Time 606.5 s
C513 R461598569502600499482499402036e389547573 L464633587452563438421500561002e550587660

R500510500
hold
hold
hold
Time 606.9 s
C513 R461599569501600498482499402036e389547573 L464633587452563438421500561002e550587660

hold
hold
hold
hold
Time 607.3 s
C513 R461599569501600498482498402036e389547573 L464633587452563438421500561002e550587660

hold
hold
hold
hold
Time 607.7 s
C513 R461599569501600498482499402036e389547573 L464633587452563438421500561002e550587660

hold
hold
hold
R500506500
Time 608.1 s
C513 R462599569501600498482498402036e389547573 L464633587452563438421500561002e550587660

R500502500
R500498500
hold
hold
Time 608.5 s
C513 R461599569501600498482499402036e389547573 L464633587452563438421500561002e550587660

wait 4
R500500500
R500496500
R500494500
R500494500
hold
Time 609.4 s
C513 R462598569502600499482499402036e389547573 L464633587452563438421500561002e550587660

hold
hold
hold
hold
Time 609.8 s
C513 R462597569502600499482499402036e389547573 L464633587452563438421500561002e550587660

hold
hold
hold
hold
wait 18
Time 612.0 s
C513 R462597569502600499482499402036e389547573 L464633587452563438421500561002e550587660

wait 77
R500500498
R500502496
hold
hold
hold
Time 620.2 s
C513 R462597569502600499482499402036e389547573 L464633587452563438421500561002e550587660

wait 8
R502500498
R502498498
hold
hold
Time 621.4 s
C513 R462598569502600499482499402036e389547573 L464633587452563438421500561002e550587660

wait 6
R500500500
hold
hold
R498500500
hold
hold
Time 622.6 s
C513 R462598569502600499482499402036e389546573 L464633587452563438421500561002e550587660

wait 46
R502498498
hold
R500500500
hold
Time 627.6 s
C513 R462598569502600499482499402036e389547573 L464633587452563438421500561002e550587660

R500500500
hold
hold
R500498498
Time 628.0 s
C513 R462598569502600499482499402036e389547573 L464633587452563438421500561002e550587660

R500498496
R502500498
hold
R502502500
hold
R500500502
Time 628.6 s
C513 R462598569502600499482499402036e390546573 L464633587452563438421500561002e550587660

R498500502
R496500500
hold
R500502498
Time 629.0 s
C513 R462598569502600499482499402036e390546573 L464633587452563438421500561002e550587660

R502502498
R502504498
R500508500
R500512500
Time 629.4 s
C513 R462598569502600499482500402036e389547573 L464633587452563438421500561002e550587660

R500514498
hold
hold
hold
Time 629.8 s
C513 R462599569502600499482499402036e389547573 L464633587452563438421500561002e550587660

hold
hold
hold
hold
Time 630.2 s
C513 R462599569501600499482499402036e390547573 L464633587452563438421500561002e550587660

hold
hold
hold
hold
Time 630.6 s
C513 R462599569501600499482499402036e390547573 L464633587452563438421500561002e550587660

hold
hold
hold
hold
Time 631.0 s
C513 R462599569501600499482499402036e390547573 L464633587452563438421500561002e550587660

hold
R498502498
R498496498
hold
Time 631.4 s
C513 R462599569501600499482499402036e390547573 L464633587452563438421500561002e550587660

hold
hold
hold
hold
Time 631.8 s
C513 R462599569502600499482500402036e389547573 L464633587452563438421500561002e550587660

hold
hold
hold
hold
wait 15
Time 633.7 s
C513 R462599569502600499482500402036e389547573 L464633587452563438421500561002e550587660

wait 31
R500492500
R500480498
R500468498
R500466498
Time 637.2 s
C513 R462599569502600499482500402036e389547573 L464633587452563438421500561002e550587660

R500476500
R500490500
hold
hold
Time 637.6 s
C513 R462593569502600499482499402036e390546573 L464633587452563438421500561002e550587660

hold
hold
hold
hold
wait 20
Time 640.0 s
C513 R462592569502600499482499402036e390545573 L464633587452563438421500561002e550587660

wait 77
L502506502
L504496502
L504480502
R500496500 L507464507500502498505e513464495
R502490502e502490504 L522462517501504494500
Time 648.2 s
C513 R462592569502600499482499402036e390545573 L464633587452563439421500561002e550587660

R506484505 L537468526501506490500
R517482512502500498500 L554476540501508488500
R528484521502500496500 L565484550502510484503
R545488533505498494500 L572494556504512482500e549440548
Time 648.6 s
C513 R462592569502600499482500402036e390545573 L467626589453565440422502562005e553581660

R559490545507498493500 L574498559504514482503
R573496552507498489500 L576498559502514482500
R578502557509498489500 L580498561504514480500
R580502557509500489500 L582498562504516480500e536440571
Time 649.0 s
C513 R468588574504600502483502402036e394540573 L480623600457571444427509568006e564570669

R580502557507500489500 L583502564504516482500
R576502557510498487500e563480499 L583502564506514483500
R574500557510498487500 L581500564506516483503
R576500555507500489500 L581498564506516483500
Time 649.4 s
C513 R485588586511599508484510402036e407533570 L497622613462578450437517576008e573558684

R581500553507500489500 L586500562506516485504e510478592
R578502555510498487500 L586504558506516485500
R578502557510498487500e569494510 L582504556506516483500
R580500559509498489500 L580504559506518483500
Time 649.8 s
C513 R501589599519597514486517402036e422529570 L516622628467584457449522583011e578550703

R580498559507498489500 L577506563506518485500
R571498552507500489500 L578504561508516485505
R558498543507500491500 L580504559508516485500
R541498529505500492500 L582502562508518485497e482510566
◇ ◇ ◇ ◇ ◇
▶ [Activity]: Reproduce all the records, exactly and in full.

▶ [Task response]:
Time 606.5 s
C513 R461598569502600499482499402036e389547573 L464633587452563438421500561002e550587660

R500510500
hold
hold
hold
Time 606.9 s
C513 R461599569501600498482499402036e389547573 L464633587452563438421500561002e550587660

hold
hold
hold
hold
Time 607.3 s
C513 R461599569501600498482498402036e389547573 L464633587452563438421500561002e550587660

hold
hold
hold
hold
Time 607.7 s
C513 R461599569501600498482499402036e389547573 L464633587452563438421500561002e550587660

hold
hold
hold
R500506500
Time 608.1 s
C513 R462599569501600498482498402036e389547573 L464633587452563438421500561002e550587660

R500502500
R500498500
hold
hold
Time 608.5 s
C513 R461599569501600498482499402036e389547573 L464633587452563438421500561002e550587660

wait 4
R500500500
R500496500
R500494500
R500494500
hold
Time 609.4 s
C513 R462598569502600499482499402036e389547573 L464633587452563438421500561002e550587660

hold
hold
hold
hold
Time 609.8 s
C513 R462597569502600499482499402036e389547573 L464633587452563438421500561002e550587660

hold
hold
hold
hold
wait 18
Time 612.0 s
C513 R462597569502600499482499402036e389547573 L464633587452563438421500561002e550587660

wait 77
R500500498
R500502496
hold
hold
hold
Time 620.2 s
C513 R462597569502600499482499402036e389547573 L464633587452563438421500561002e550587660

wait 8
R502500498
R502498498
hold
hold
Time 621.4 s
C513 R462598569502600499482499402036e389547573 L464633587452563438421500561002e550587660

wait 6
R500500500
hold
hold
R498500500
hold
hold
Time 622.6 s
C513 R462598569502600499482499402036e389546573 L464633587452563438421500561002e550587660

wait 46
R502498498
hold
R500500500
hold
Time 627.6 s
C513 R462598569502600499482499402036e389547573 L464633587452563438421500561002e550587660

R500500500
hold
hold
R500498498
Time 628.0 s
C513 R462598569502600499482499402036e389547573 L464633587452563438421500561002e550587660

R500498496
R502500498
hold
R502502500
hold
R500500502
Time 628.6 s
C513 R462598569502600499482499402036e390546573 L464633587452563438421500561002e550587660

R498500502
R496500500
hold
R500502498
Time 629.0 s
C513 R462598569502600499482499402036e390546573 L464633587452563438421500561002e550587660

R502502498
R502504498
R500508500
R500512500
Time 629.4 s
C513 R462598569502600499482500402036e389547573 L464633587452563438421500561002e550587660

R500514498
hold
hold
hold
Time 629.8 s
C513 R462599569502600499482499402036e389547573 L464633587452563438421500561002e550587660

hold
hold
hold
hold
Time 630.2 s
C513 R462599569501600499482499402036e390547573 L464633587452563438421500561002e550587660

hold
hold
hold
hold
Time 630.6 s
C513 R462599569501600499482499402036e390547573 L464633587452563438421500561002e550587660

hold
hold
hold
hold
Time 631.0 s
C513 R462599569501600499482499402036e390547573 L464633587452563438421500561002e550587660

hold
R498502498
R498496498
hold
Time 631.4 s
C513 R462599569501600499482499402036e390547573 L464633587452563438421500561002e550587660

hold
hold
hold
hold
Time 631.8 s
C513 R462599569502600499482500402036e389547573 L464633587452563438421500561002e550587660

hold
hold
hold
hold
wait 15
Time 633.7 s
C513 R462599569502600499482500402036e389547573 L464633587452563438421500561002e550587660

wait 31
R500492500
R500480498
R500468498
R500466498
Time 637.2 s
C513 R462599569502600499482500402036e389547573 L464633587452563438421500561002e550587660

R500476500
R500490500
hold
hold
Time 637.6 s
C513 R462593569502600499482499402036e390546573 L464633587452563438421500561002e550587660

hold
hold
hold
hold
wait 20
Time 640.0 s
C513 R462592569502600499482499402036e390545573 L464633587452563438421500561002e550587660

wait 77
L502506502
L504496502
L504480502
R500496500 L507464507500502498505e513464495
R502490502e502490504 L522462517501504494500
Time 648.2 s
C513 R462592569502600499482499402036e390545573 L464633587452563439421500561002e550587660

R506484505 L537468526501506490500
R517482512502500498500 L554476540501508488500
R528484521502500496500 L565484550502510484503
R545488533505498494500 L572494556504512482500e549440548
Time 648.6 s
C513 R462592569502600499482500402036e390545573 L467626589453565440422502562005e553581660

R559490545507498493500 L574498559504514482503
R573496552507498489500 L576498559502514482500
R578502557509498489500 L580498561504514480500
R580502557509500489500 L582498562504516480500e536440571
Time 649.0 s
C513 R468588574504600502483502402036e394540573 L480623600457571444427509568006e564570669

R580502557507500489500 L583502564504516482500
R576502557510498487500e563480499 L583502564506514483500
R574500557510498487500 L581500564506516483503
R576500555507500489500 L581498564506516483500
Time 649.4 s
C513 R485588586511599508484510402036e407533570 L497622613462578450437517576008e573558684

R581500553507500489500 L586500562506516485504e510478592
R578502555510498487500 L586504558506516485500
R578502557510498487500e569494510 L582504556506516483500
R580500559509498489500 L580504559506518483500
Time 649.8 s
C513 R501589599519597514486517402036e422529570 L516622628467584457449522583011e578550703

R580498559507498489500 L577506563506518485500
R571498552507500489500 L578504561508516485505
R558498543507500491500 L580504559508516485500
R541498529505500492500 L582502562508518485497e482510566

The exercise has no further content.